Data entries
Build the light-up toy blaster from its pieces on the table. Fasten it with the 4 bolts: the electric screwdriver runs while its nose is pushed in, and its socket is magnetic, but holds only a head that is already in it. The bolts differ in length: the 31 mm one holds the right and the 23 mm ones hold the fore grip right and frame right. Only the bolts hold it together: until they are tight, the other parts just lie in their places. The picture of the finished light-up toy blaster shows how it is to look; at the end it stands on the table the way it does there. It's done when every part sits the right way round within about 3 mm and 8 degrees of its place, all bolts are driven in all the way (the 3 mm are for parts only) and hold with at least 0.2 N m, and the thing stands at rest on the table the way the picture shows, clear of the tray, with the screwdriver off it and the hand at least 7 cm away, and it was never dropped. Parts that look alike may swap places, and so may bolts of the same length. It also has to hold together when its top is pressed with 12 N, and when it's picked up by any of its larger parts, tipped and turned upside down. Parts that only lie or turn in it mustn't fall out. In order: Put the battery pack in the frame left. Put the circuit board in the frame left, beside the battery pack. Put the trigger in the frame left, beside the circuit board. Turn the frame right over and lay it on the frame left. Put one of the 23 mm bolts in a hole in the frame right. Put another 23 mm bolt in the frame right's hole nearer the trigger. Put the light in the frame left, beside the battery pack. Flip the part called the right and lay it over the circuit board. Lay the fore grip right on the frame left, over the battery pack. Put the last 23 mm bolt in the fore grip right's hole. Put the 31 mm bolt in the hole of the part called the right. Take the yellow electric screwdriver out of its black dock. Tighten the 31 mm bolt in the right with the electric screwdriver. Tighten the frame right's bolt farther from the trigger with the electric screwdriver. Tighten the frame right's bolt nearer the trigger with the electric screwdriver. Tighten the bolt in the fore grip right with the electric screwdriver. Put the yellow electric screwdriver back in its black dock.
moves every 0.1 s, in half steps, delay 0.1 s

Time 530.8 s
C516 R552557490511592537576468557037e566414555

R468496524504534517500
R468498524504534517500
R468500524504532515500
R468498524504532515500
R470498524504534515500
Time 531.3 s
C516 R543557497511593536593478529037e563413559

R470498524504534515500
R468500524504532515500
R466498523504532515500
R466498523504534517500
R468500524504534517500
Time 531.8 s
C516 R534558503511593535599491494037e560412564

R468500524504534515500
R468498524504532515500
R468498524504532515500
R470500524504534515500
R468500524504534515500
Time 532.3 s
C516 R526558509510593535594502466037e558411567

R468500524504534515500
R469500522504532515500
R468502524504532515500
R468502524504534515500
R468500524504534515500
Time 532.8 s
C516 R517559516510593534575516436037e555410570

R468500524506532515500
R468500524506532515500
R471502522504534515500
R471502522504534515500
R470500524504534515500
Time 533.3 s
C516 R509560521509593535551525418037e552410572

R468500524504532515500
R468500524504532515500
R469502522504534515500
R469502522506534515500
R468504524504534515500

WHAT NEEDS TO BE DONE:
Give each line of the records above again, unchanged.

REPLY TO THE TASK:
Build the light-up toy blaster from its pieces on the table. Fasten it with the 4 bolts: the electric screwdriver runs while its nose is pushed in, and its socket is magnetic, but holds only a head that is already in it. The bolts differ in length: the 31 mm one holds the right and the 23 mm ones hold the fore grip right and frame right. Only the bolts hold it together: until they are tight, the other parts just lie in their places. The picture of the finished light-up toy blaster shows how it is to look; at the end it stands on the table the way it does there. It's done when every part sits the right way round within about 3 mm and 8 degrees of its place, all bolts are driven in all the way (the 3 mm are for parts only) and hold with at least 0.2 N m, and the thing stands at rest on the table the way the picture shows, clear of the tray, with the screwdriver off it and the hand at least 7 cm away, and it was never dropped. Parts that look alike may swap places, and so may bolts of the same length. It also has to hold together when its top is pressed with 12 N, and when it's picked up by any of its larger parts, tipped and turned upside down. Parts that only lie or turn in it mustn't fall out. In order: Put the battery pack in the frame left. Put the circuit board in the frame left, beside the battery pack. Put the trigger in the frame left, beside the circuit board. Turn the frame right over and lay it on the frame left. Put one of the 23 mm bolts in a hole in the frame right. Put another 23 mm bolt in the frame right's hole nearer the trigger. Put the light in the frame left, beside the battery pack. Flip the part called the right and lay it over the circuit board. Lay the fore grip right on the frame left, over the battery pack. Put the last 23 mm bolt in the fore grip right's hole. Put the 31 mm bolt in the hole of the part called the right. Take the yellow electric screwdriver out of its black dock. Tighten the 31 mm bolt in the right with the electric screwdriver. Tighten the frame right's bolt farther from the trigger with the electric screwdriver. Tighten the frame right's bolt nearer the trigger with the electric screwdriver. Tighten the bolt in the fore grip right with the electric screwdriver. Put the yellow electric screwdriver back in its black dock.
moves every 0.1 s, in half steps, delay 0.1 s

Time 530.8 s
C516 R552557490511592537576468557037e566414555

R468496524504534517500
R468498524504534517500
R468500524504532515500
R468498524504532515500
R470498524504534515500
Time 531.3 s
C516 R543557497511593536593478529037e563413559

R470498524504534515500
R468500524504532515500
R466498523504532515500
R466498523504534517500
R468500524504534517500
Time 531.8 s
C516 R534558503511593535599491494037e560412564

R468500524504534515500
R468498524504532515500
R468498524504532515500
R470500524504534515500
R468500524504534515500
Time 532.3 s
C516 R526558509510593535594502466037e558411567

R468500524504534515500
R469500522504532515500
R468502524504532515500
R468502524504534515500
R468500524504534515500
Time 532.8 s
C516 R517559516510593534575516436037e555410570

R468500524506532515500
R468500524506532515500
R471502522504534515500
R471502522504534515500
R470500524504534515500
Time 533.3 s
C516 R509560521509593535551525418037e552410572

R468500524504532515500
R468500524504532515500
R469502522504534515500
R469502522506534515500
R468504524504534515500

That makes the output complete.